慧荣坐在收银台后头,拿着账本一项项算,眉头皱得能夹死蚊子。
“肉钱,料钱,房租,煤气,水电……林辰,照这么下去,五万块顶不了多久。”
我没吭声,把剩下的猪蹄重新回锅热了。
傍晚下雪。
一个环卫工大爷推着垃圾车从门口过,棉袄袖口磨得露了棉花,脸冻得发紫。
我从底锅捞了半大碗带着碎肉筋的滚烫卤原汤,端出去。
“大爷,喝口热的。”
老头赶紧摆手。
“我没钱!吃不起你的肉!”
“不要钱。

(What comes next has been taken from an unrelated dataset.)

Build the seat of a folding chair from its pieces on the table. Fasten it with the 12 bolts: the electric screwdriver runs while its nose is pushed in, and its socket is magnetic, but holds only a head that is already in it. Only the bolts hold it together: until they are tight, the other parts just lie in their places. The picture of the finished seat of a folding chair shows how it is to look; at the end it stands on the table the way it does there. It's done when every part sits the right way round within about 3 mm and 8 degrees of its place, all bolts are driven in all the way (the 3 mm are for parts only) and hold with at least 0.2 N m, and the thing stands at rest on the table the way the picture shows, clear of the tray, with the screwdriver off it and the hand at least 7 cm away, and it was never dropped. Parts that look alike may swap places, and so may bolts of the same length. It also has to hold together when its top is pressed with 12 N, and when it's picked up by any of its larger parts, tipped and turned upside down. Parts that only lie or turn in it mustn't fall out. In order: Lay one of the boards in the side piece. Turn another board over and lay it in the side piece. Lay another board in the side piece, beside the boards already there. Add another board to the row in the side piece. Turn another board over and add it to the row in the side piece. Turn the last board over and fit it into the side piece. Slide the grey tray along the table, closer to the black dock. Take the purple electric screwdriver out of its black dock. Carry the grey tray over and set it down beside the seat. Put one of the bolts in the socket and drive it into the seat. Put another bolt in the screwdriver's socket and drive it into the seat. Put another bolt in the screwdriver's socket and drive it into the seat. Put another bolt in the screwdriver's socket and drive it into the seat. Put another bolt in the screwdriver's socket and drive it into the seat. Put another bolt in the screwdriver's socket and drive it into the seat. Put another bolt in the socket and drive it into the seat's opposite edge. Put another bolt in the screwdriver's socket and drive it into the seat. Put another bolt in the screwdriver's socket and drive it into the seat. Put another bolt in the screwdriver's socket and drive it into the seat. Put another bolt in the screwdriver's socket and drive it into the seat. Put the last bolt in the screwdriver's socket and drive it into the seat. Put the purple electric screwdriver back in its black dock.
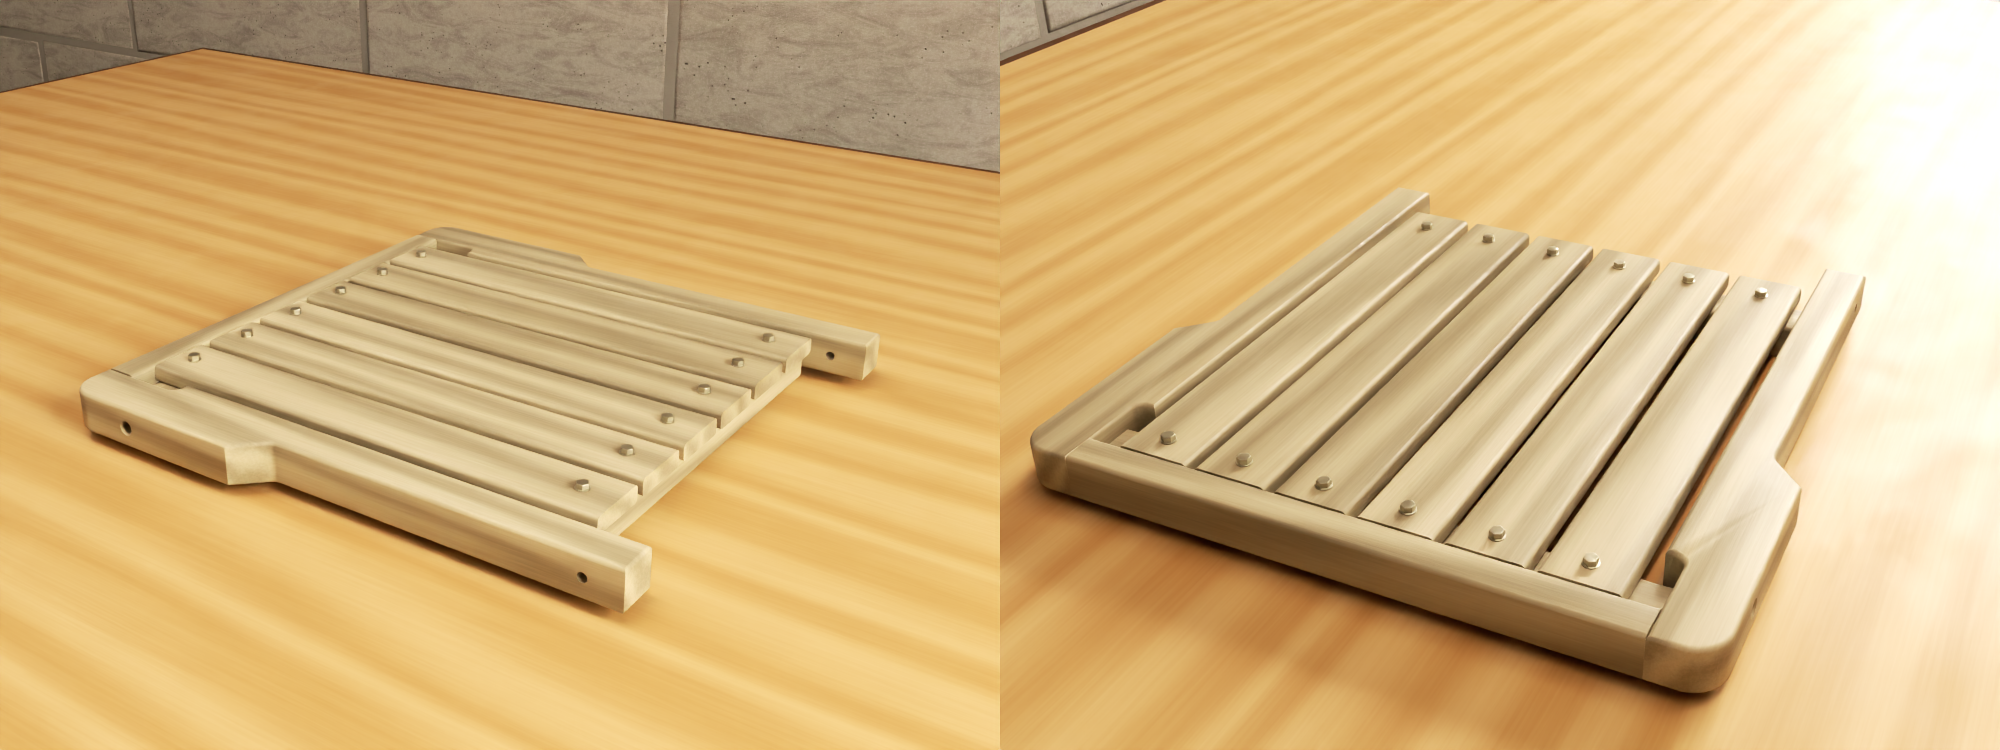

”
“哪有白吃的?”
“今天第一锅开张,讨个彩头。您喝了,明天我生意兴隆。”
老头站那儿犹豫半天,接过去喝了一口。
热气进肚,他眼圈一下红了。
第二天早上,他带了四个环卫工过来。
“就这家,味道好,老板也实在。”
中午,张老太来了。
“给我切点软烂的,我牙口不好。”
我切了半斤牛腱,又把筋挑了,切成小块。
“张姨,拿回去拌面,省牙。”
她掏钱,我只收一半。
她瞪眼:“做小本买卖就把账算细点,该挣一毛是一毛!”
“您房租少收四百,我也不能装瞎。”
她把钱收回去,嘴上骂了句:“小兔崽子,算得倒明白。”
第二天,她坐在店门口晒太阳,见谁都说:“慧荣卤味,肉新鲜,老板两口子不糊弄人。”